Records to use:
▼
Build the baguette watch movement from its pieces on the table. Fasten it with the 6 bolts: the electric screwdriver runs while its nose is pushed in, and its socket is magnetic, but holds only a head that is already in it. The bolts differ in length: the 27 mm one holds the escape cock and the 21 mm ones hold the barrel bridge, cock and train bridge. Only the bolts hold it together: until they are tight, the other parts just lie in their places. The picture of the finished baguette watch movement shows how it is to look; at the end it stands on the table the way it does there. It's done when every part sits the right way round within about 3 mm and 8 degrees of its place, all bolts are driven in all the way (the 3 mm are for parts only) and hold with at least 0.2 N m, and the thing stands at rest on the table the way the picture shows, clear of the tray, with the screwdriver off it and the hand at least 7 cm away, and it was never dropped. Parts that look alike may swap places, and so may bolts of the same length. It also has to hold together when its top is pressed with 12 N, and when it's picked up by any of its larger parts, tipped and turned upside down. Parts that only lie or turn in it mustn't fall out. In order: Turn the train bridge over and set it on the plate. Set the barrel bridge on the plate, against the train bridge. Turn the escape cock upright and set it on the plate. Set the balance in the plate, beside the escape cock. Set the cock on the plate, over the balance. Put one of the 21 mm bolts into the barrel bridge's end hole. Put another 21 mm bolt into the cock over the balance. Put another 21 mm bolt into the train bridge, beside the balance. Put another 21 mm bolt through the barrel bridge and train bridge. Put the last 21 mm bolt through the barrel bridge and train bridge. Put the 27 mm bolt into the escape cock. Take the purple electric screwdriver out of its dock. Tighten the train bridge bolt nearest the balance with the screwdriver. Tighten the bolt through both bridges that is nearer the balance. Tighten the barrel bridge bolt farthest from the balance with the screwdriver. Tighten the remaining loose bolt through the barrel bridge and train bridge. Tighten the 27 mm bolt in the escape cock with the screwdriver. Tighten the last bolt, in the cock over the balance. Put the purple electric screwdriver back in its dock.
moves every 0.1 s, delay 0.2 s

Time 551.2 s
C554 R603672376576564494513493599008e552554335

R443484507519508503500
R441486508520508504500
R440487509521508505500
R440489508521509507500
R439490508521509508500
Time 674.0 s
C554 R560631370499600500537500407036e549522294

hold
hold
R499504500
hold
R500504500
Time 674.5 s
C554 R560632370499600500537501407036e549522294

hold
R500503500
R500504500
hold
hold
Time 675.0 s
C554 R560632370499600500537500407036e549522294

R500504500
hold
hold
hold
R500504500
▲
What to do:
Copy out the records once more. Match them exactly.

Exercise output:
Build the baguette watch movement from its pieces on the table. Fasten it with the 6 bolts: the electric screwdriver runs while its nose is pushed in, and its socket is magnetic, but holds only a head that is already in it. The bolts differ in length: the 27 mm one holds the escape cock and the 21 mm ones hold the barrel bridge, cock and train bridge. Only the bolts hold it together: until they are tight, the other parts just lie in their places. The picture of the finished baguette watch movement shows how it is to look; at the end it stands on the table the way it does there. It's done when every part sits the right way round within about 3 mm and 8 degrees of its place, all bolts are driven in all the way (the 3 mm are for parts only) and hold with at least 0.2 N m, and the thing stands at rest on the table the way the picture shows, clear of the tray, with the screwdriver off it and the hand at least 7 cm away, and it was never dropped. Parts that look alike may swap places, and so may bolts of the same length. It also has to hold together when its top is pressed with 12 N, and when it's picked up by any of its larger parts, tipped and turned upside down. Parts that only lie or turn in it mustn't fall out. In order: Turn the train bridge over and set it on the plate. Set the barrel bridge on the plate, against the train bridge. Turn the escape cock upright and set it on the plate. Set the balance in the plate, beside the escape cock. Set the cock on the plate, over the balance. Put one of the 21 mm bolts into the barrel bridge's end hole. Put another 21 mm bolt into the cock over the balance. Put another 21 mm bolt into the train bridge, beside the balance. Put another 21 mm bolt through the barrel bridge and train bridge. Put the last 21 mm bolt through the barrel bridge and train bridge. Put the 27 mm bolt into the escape cock. Take the purple electric screwdriver out of its dock. Tighten the train bridge bolt nearest the balance with the screwdriver. Tighten the bolt through both bridges that is nearer the balance. Tighten the barrel bridge bolt farthest from the balance with the screwdriver. Tighten the remaining loose bolt through the barrel bridge and train bridge. Tighten the 27 mm bolt in the escape cock with the screwdriver. Tighten the last bolt, in the cock over the balance. Put the purple electric screwdriver back in its dock.
moves every 0.1 s, delay 0.2 s

Time 551.2 s
C554 R603672376576564494513493599008e552554335

R443484507519508503500
R441486508520508504500
R440487509521508505500
R440489508521509507500
R439490508521509508500
Time 674.0 s
C554 R560631370499600500537500407036e549522294

hold
hold
R499504500
hold
R500504500
Time 674.5 s
C554 R560632370499600500537501407036e549522294

hold
R500503500
R500504500
hold
hold
Time 675.0 s
C554 R560632370499600500537500407036e549522294

R500504500
hold
hold
hold
R500504500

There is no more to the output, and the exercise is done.